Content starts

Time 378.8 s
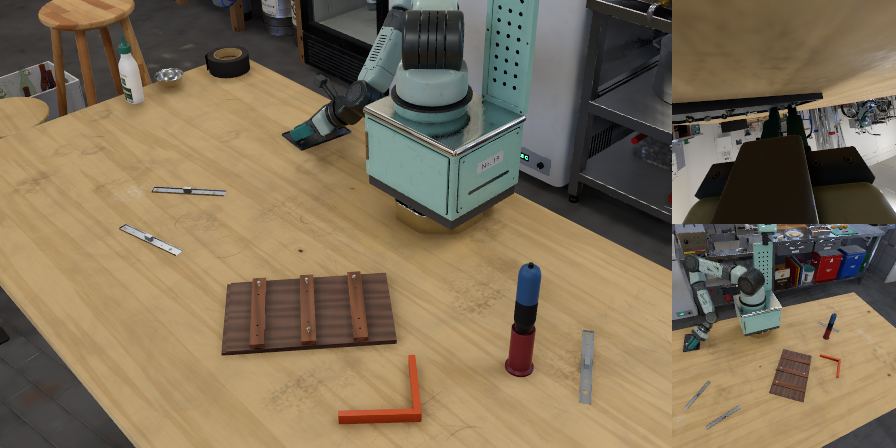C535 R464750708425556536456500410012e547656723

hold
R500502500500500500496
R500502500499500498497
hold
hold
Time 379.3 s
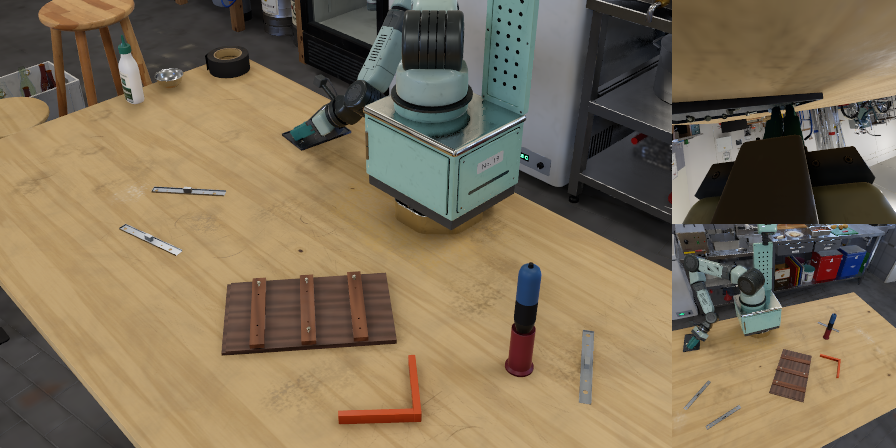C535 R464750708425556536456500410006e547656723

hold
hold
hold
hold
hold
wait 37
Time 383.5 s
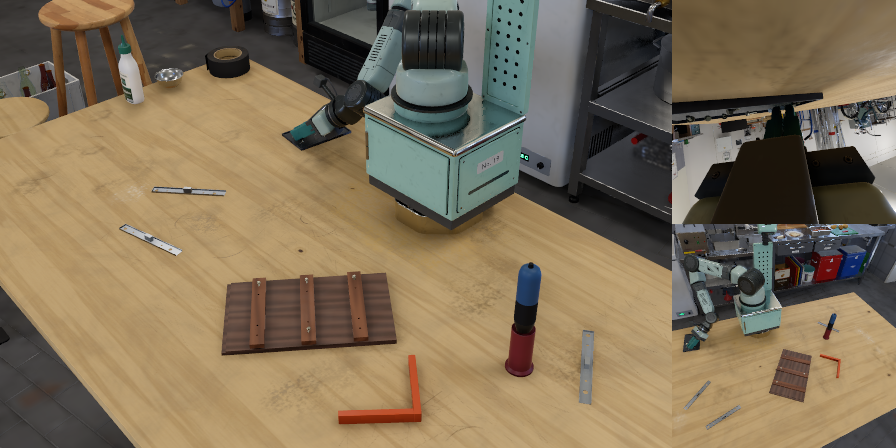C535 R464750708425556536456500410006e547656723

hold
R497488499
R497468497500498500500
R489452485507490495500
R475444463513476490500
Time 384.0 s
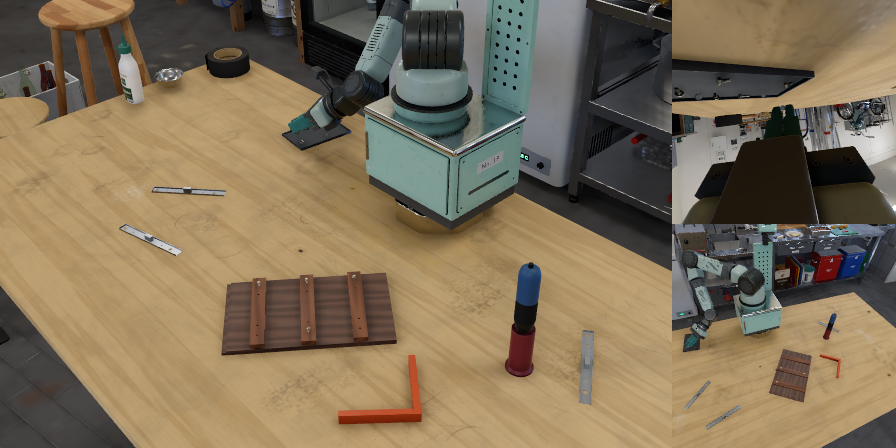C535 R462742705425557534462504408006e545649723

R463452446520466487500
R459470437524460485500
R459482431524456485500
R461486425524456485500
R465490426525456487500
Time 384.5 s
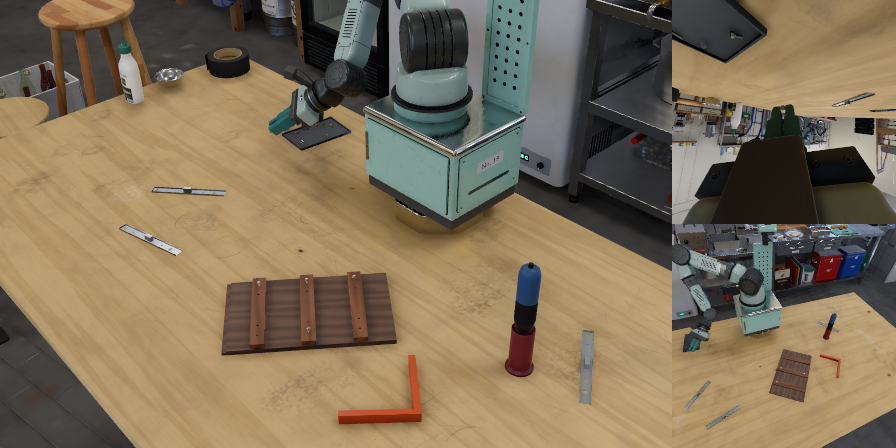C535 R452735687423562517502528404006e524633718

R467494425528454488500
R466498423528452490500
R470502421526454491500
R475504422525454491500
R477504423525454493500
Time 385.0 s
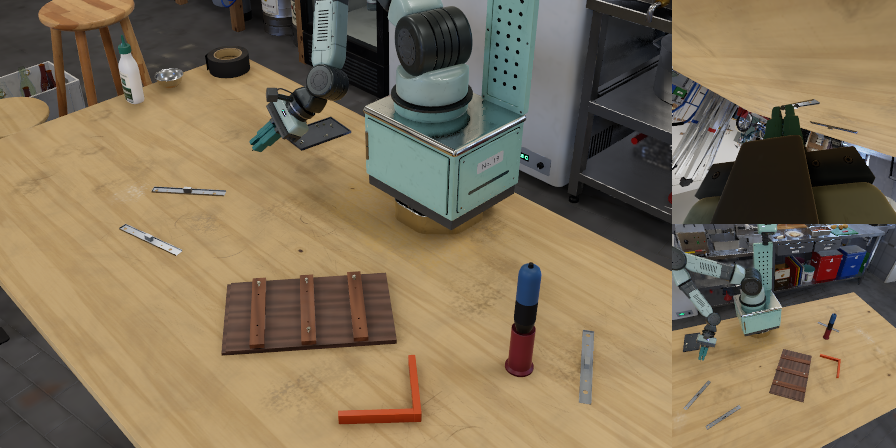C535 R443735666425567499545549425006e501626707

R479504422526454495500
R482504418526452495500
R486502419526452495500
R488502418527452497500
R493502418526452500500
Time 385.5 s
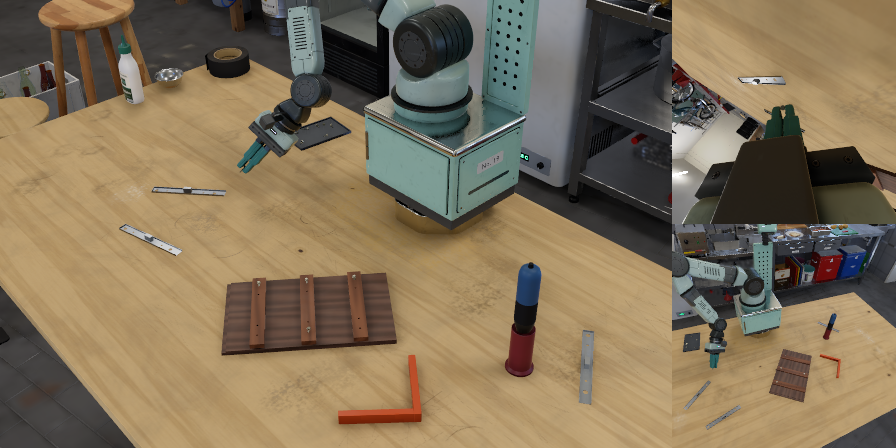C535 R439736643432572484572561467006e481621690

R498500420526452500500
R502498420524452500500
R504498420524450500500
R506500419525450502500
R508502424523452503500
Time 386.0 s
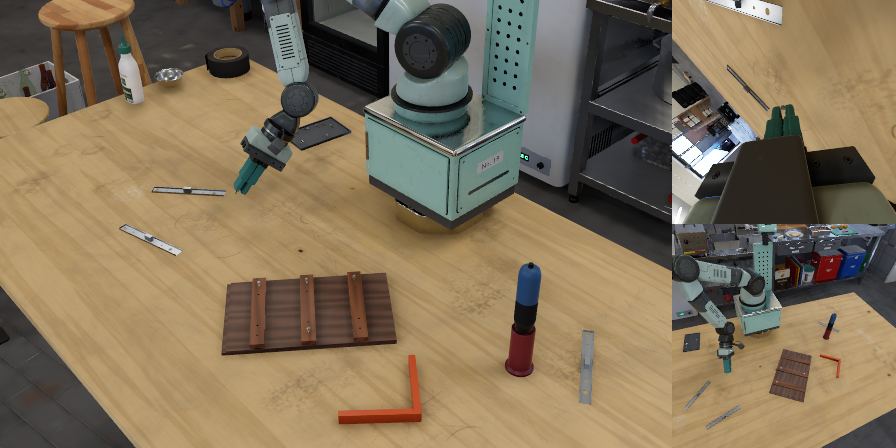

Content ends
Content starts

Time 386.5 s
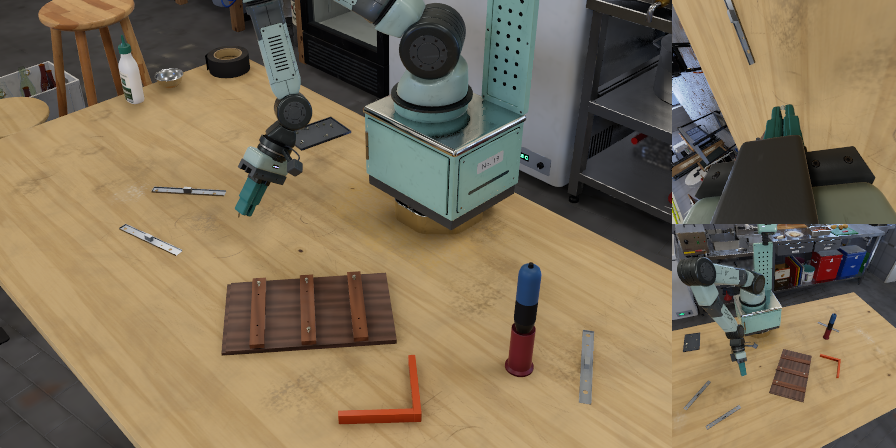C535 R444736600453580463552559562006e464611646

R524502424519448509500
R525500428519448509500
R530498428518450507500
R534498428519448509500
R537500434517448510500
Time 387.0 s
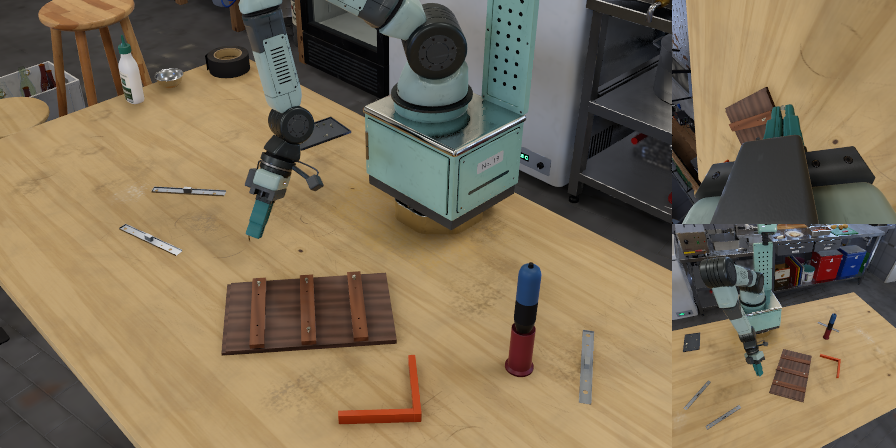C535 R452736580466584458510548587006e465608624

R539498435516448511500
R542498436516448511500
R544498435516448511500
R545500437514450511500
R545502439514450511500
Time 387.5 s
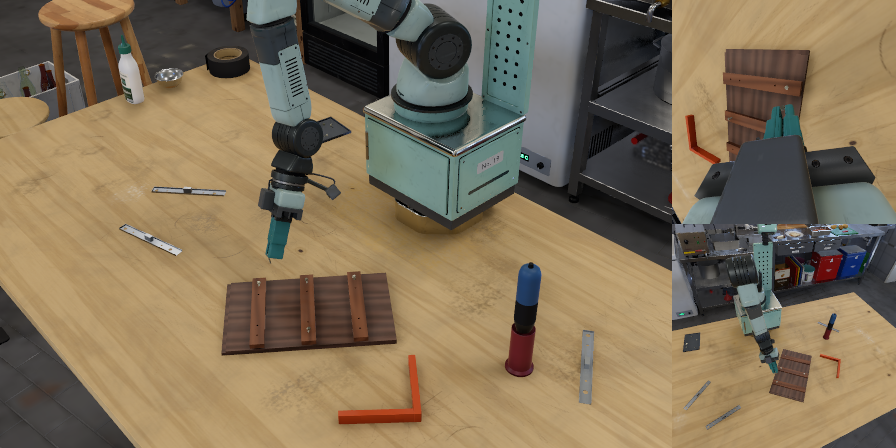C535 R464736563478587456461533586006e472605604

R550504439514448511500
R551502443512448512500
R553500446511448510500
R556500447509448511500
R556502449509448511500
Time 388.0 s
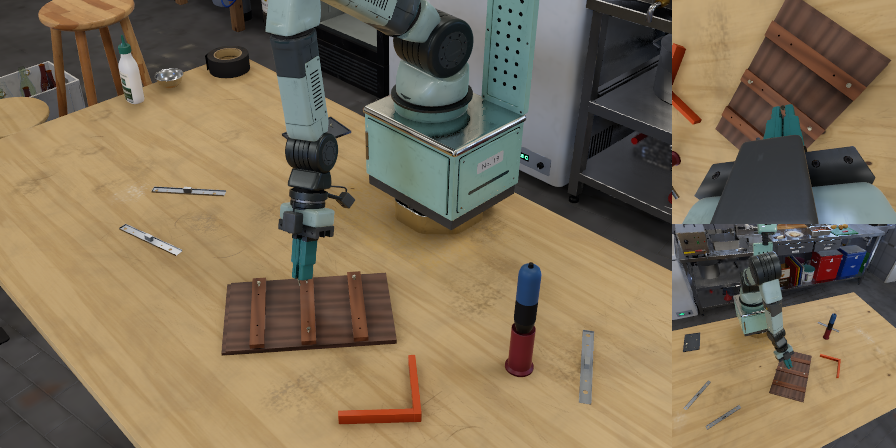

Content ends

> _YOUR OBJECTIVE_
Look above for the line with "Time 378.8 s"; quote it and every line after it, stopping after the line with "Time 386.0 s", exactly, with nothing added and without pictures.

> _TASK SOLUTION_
Time 378.8 s
C535 R464750708425556536456500410012e547656723

hold
R500502500500500500496
R500502500499500498497
hold
hold
Time 379.3 s
C535 R464750708425556536456500410006e547656723

hold
hold
hold
hold
hold
wait 37
Time 383.5 s
C535 R464750708425556536456500410006e547656723

hold
R497488499
R497468497500498500500
R489452485507490495500
R475444463513476490500
Time 384.0 s
C535 R462742705425557534462504408006e545649723

R463452446520466487500
R459470437524460485500
R459482431524456485500
R461486425524456485500
R465490426525456487500
Time 384.5 s
C535 R452735687423562517502528404006e524633718

R467494425528454488500
R466498423528452490500
R470502421526454491500
R475504422525454491500
R477504423525454493500
Time 385.0 s
C535 R443735666425567499545549425006e501626707

R479504422526454495500
R482504418526452495500
R486502419526452495500
R488502418527452497500
R493502418526452500500
Time 385.5 s
C535 R439736643432572484572561467006e481621690

R498500420526452500500
R502498420524452500500
R504498420524450500500
R506500419525450502500
R508502424523452503500
Time 386.0 s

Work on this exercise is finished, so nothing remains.